Goodbye, Hello Google+

UPDATE: Still not quite out of the door, I’ve umbuttoned my coat and sat back down to have a cuppa and a slice of cake with the various people who didn’t wish me on my way…so, whatever Google actually does with G+ in the long run, I’ll sit a spell…

I have been on Google+ from week 1, as with all their other services, I hankered after an invitation to get started as soon as they were announced and did my best to make something of each of them. Indeed, I had 16000+ people circling me on G+ as of this morning and more than half a million views. Little engagement though, very few comments and rarely a share over those four years, which suggests to me either that my content is just too boring for people to comment or else they weren’t really there in the first place (I do hope it’s the latter or I’ve been peening in the wind this last quarter century!)

the-end-of-google-plus

But, I have other evidence beyond my content. I looked at some stats for one of the big outlets and they were seeing thousands of reads/likes on Facebook for each article, a mere dozen or two on Twitter, but just one or two individuals on G+. The outlet is big and I mean big, so one would expect decent stats for all social media and that should include G+ but it simply doesn’t. G+ was meant to be more than Facebook, it was always less, despite “Hangouts”.

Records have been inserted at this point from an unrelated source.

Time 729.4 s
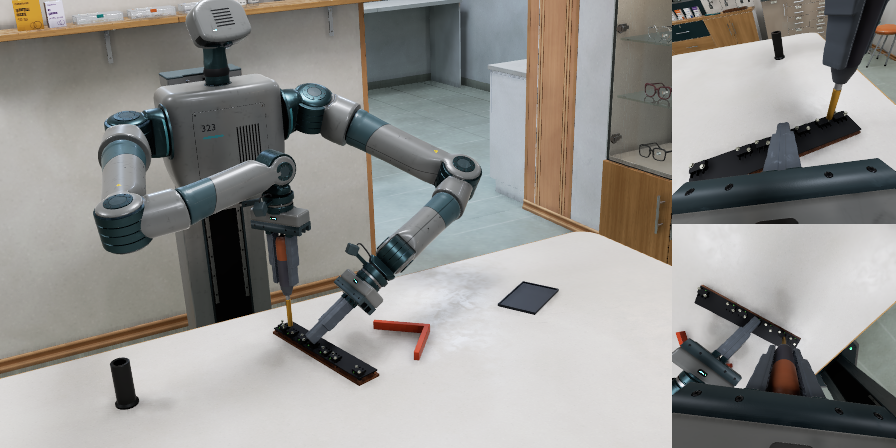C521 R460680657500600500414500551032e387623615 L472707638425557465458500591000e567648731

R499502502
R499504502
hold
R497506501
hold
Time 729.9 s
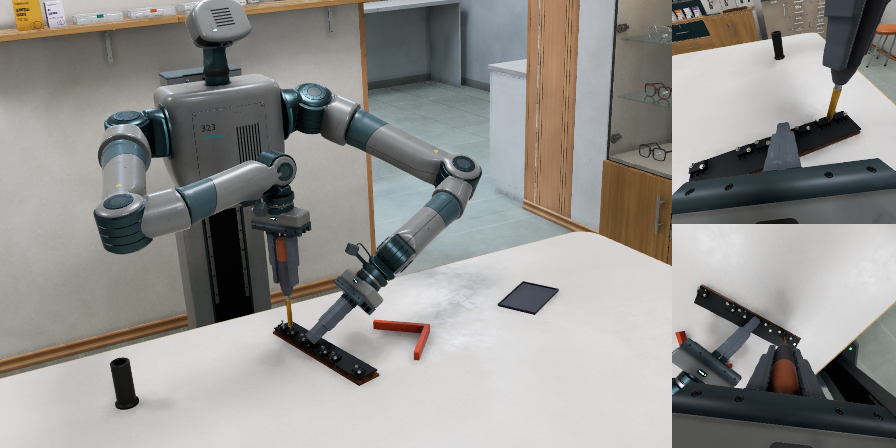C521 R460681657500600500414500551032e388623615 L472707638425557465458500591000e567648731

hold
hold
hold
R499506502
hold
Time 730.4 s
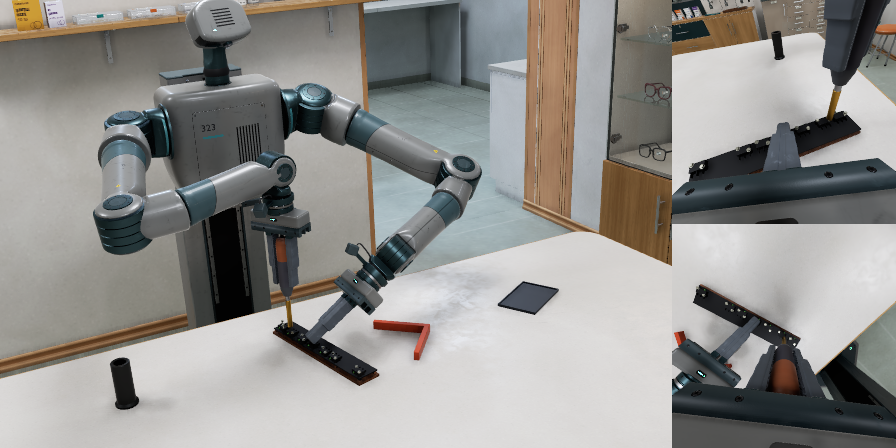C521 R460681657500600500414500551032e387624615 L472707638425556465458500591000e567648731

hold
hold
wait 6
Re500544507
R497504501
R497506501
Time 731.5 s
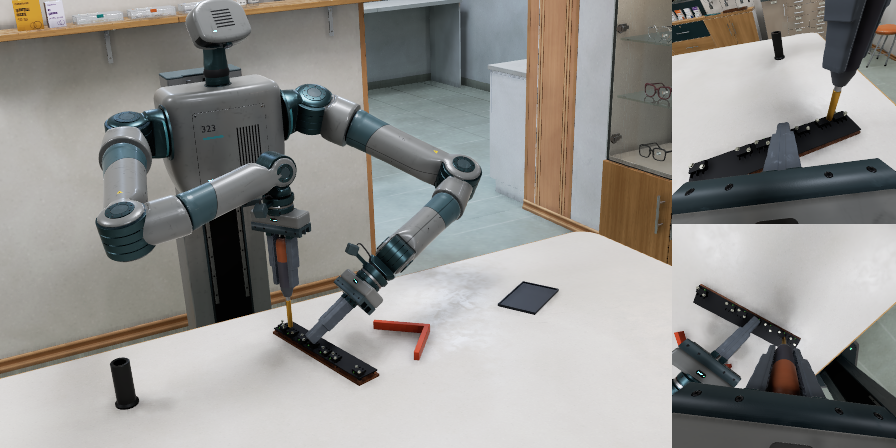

It seems to me like G+ is going the way of so many other Google “services” when the company finally realises that its attempts to emulate the success of other sites isn’t working out so well. Remember Google Wave, iGoogle, Orkut, Knol, Google Reader, Google Buzz etc? No? Well I was there when those started and had high hopes for them but they were all ultimately consigned to the web 2.0 scrapheap. Google recently announced that it would no longer oblige users to have a G+ account to use other services as it had before. It’s the first hint from them that things aren’t perhaps going as planned.

Anyway, I duly announced that I was not going to share anything new on G+ from now on and got more comments on that post than I’d had on any other for quite some time, ironically enough. Generally, I’d say passive-aggressive responses effectively saying “so long” and allusions to my being part of the problem for G+ by disconnecting. Hey guys, there was no need to kick me out of the door just because I reached for my coat…couldn’t you have offered me another cuppa and a slice of cake? I am not really having second thoughts though, give it six months and you will remember this conversation with a nod when Google makes the announcement but I’ll just not be there to bother saying, “I told you so!”

As an aside: This from John Brandon in Inc echoes the impression I got from the people who commented on my grabbing my coat: “The popular view on Google+ is that it will soldier on and possibly even rebound. I don’t think so. When Google closes a door, they rarely open a window. The reason they are splitting up these services is because they want to save their investment in them and salvage the code before shuttering Google+ once and for all.”